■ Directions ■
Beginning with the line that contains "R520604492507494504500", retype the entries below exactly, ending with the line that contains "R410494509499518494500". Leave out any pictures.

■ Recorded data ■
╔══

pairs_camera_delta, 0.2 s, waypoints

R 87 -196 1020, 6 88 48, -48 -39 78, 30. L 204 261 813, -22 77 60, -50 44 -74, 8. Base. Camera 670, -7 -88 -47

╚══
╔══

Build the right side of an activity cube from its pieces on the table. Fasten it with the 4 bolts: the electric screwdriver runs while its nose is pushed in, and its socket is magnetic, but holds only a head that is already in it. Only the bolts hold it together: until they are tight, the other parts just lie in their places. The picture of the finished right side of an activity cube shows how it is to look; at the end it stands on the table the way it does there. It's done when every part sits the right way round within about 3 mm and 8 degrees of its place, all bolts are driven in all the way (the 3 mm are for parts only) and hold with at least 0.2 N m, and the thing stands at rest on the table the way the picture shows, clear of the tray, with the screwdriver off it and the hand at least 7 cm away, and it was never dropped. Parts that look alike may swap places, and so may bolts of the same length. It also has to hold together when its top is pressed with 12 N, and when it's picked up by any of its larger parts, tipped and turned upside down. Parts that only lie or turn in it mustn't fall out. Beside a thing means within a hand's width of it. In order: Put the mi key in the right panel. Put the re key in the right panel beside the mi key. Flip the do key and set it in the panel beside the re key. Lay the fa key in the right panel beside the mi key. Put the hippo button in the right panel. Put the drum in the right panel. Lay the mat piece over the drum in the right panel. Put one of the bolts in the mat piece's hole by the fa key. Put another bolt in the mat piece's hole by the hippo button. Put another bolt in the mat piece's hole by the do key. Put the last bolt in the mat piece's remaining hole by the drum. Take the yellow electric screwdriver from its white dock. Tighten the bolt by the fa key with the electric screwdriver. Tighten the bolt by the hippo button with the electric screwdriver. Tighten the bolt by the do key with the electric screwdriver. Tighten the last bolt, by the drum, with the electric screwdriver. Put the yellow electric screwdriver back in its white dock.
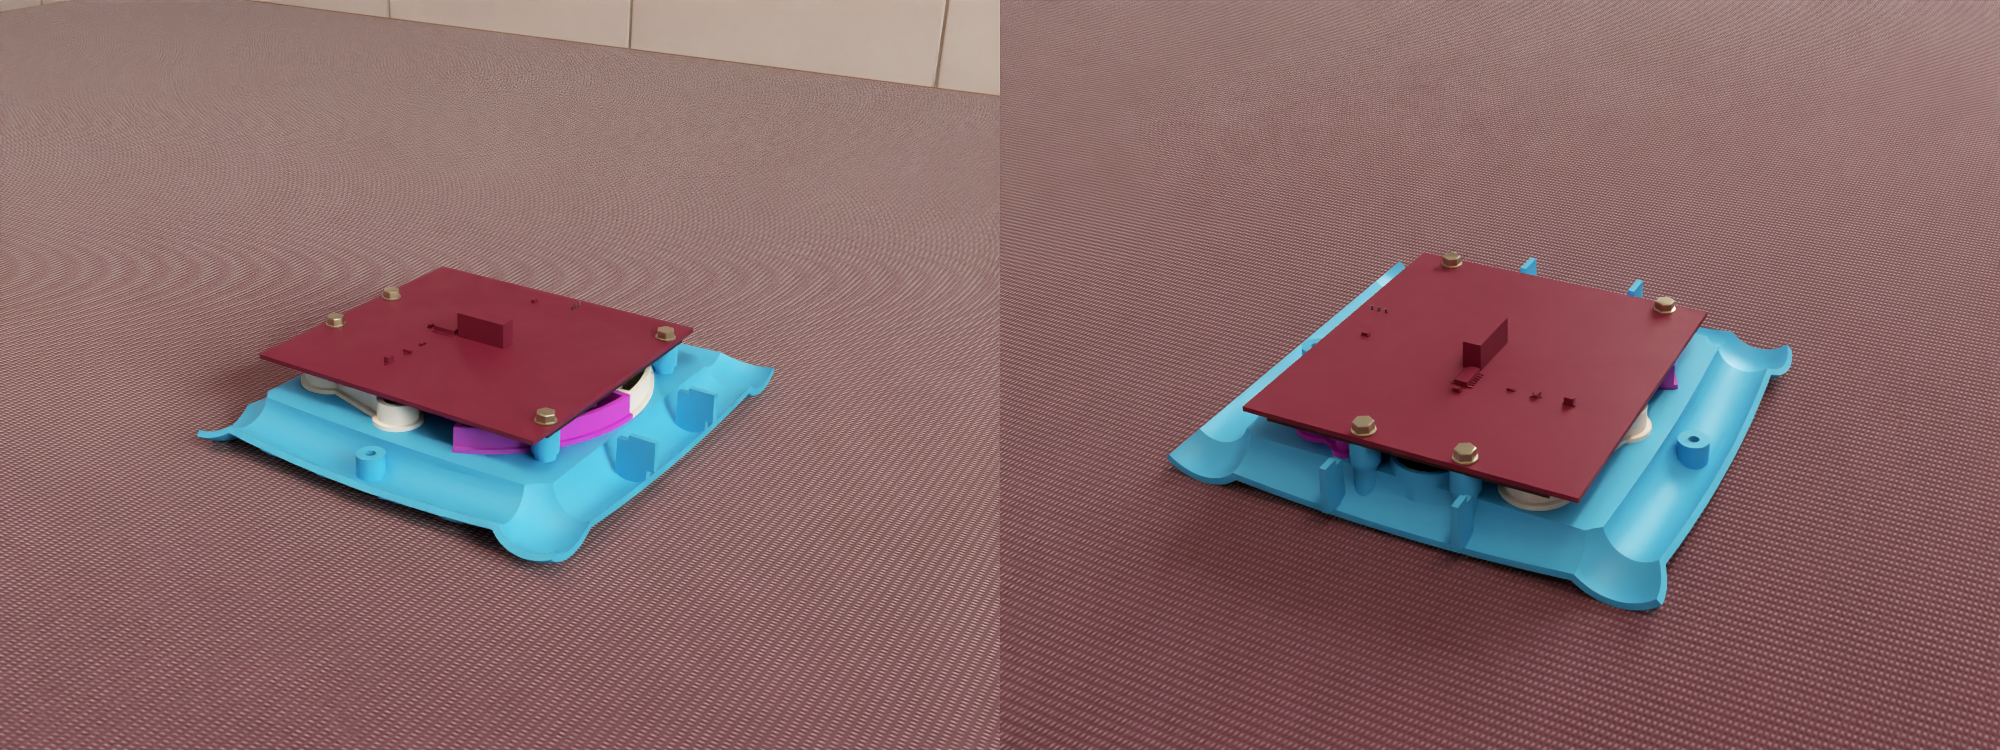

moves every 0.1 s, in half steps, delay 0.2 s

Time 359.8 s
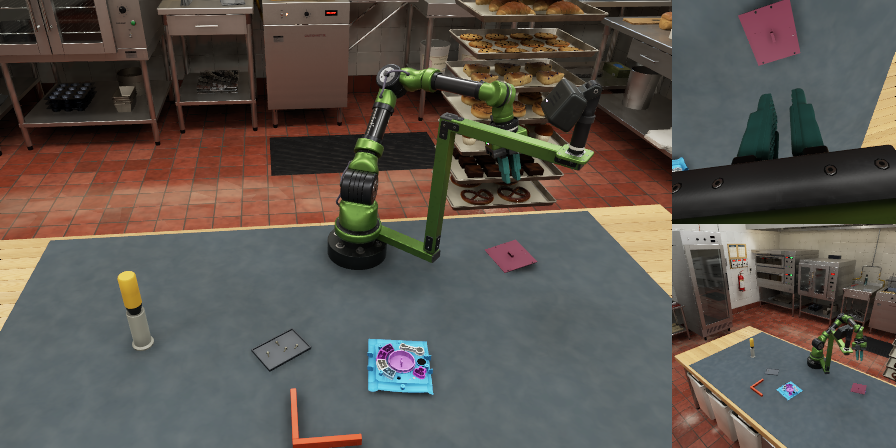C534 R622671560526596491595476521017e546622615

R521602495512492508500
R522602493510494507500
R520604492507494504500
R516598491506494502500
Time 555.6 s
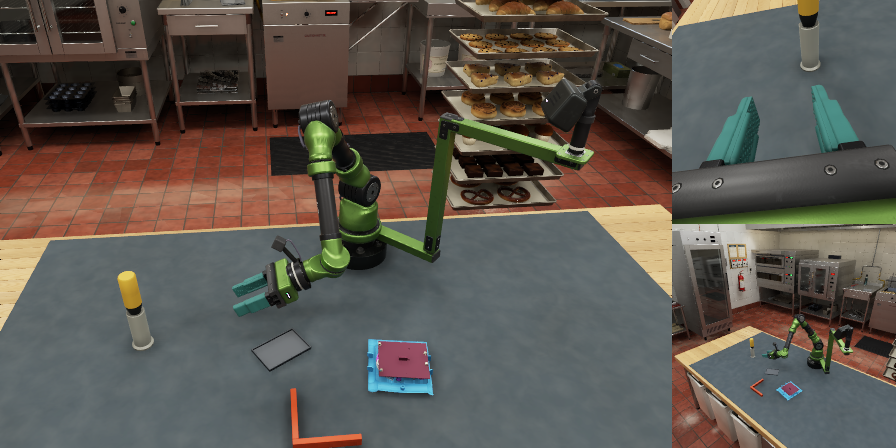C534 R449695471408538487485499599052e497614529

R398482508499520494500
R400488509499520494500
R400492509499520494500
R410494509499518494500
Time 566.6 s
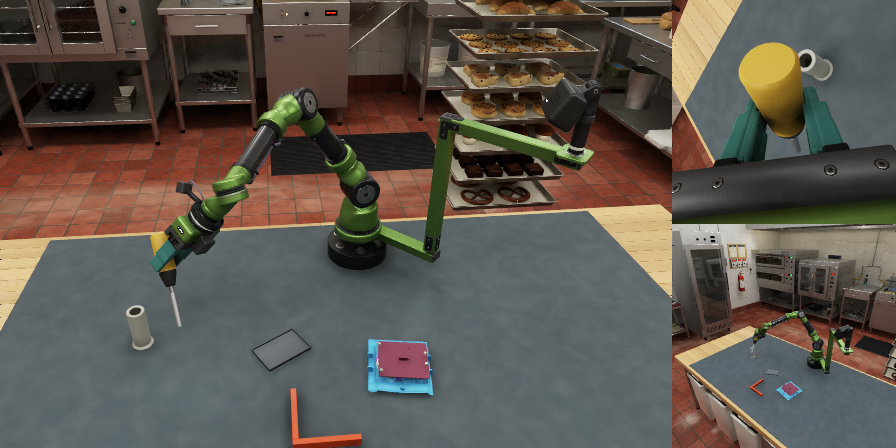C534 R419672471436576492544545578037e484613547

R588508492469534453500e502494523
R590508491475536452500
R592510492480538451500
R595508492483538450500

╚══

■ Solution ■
R520604492507494504500
R516598491506494502500
Time 555.6 s
C534 R449695471408538487485499599052e497614529

R398482508499520494500
R400488509499520494500
R400492509499520494500
R410494509499518494500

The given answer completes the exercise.